When he’s just at that point of mindlessness, bucking and moaning and covering his eyes, I stalk up the bed and cover his body with mine.
It isn’t difficult to take him inside me. I think he tries to stop me about halfway through, just as I ease myself down, hands on his shoulders, body thrumming with that new sort of heat. But when I lean over and kiss him he can’t seem to hold onto that note of protest. His eyes stay open and on me, so blue and startling it seems insane that I had forgotten.
I’d forgotten what it was like to be gazed at. To be filled and fucked by him, slow at first but then faster, hotter. I twist above him, leaning back until I get that sweet pressure I crave, and when it comes it’s like nothing else in the world.
‘Oh God, Rebecca, don’t,’ he says, and I suppose he does because I’m really taking it now. I’m working myself on his cock, hips jerking, that pleasure cresting so swift and sharp I know I should be ashamed.
But I can’t be,
and he shouldn’t be. He shouldn’t be full of don’ts, I shouldn’t be full of don’ts: we’ve had too many already and they’ve taken us to pieces. Don’t be happy, don’t carry on, don’t live your lives the way you did before.
‘I’m going to,’ I tell him. ‘I will.’
And then he puts his head back again for me, back arching, and I know he’s doing the thing he couldn’t before. He’s coming inside me, hard and almost vicious, fingers digging into my sides as the pleasure pours out of him and into me.

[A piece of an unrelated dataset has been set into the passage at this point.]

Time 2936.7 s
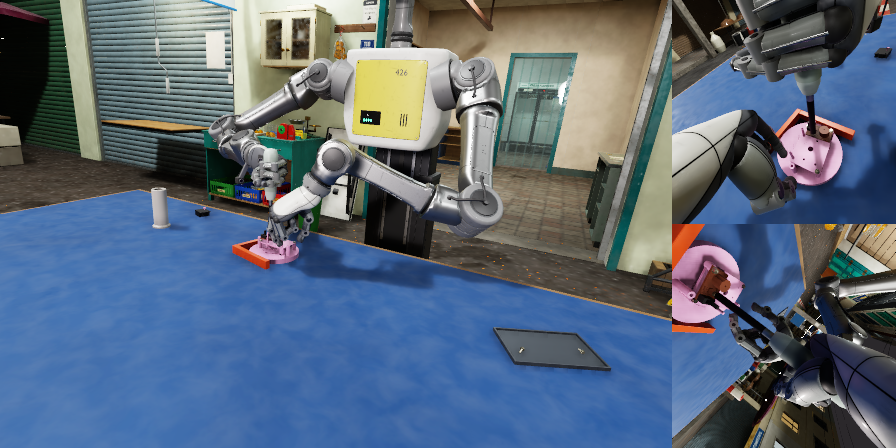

Because that’s what it feels like. It’s like he’s releasing something through me, and the moment he does I shake with that same blissful sensation. Cunt clenching hard around his cock, my orgasm like a tight fist unfurling in my belly.
It’s unbelievable. I’m sobbing with it, again – only this time it’s the good sort of sob. It feels like a relief, when I spread myself over him. And when he wraps his arms around me, I can feel his relief too.
‘I didn’t know if it was okay to love you like this any more,’ he says, and his voice is so raw. It wasn’t even like this on the day she died, which I suppose should make me feel worse somehow. But it doesn’t.
I feel light, suddenly, as though a wound has been lanced and everything heavy in it flowed out of me the moment he spoke.
‘It’s OK,’ I tell him. ‘It’s OK now. We still have each other.’
And we do. We do. I remember his name. I remember his face. He’s not a stranger to me any more, just another ghost floating through the life we thought we’d have with our daughter.
He’s real again to me. He’s mine. My husband.
‘We still have each other,’ he echoes, and as he does he cups my face in his hands. Lifts me from the crook of his shoulder so that he can see me. I think he sees me. I don’t think it’s just her hair and her eyes, any more – I think I’m me again.
‘You don’t have to be afraid, you know,’ I say. ‘If we had another it’s –’
He shakes his head. Cuts me off.
‘I’m not afraid,’ he tells me. ‘I have you.’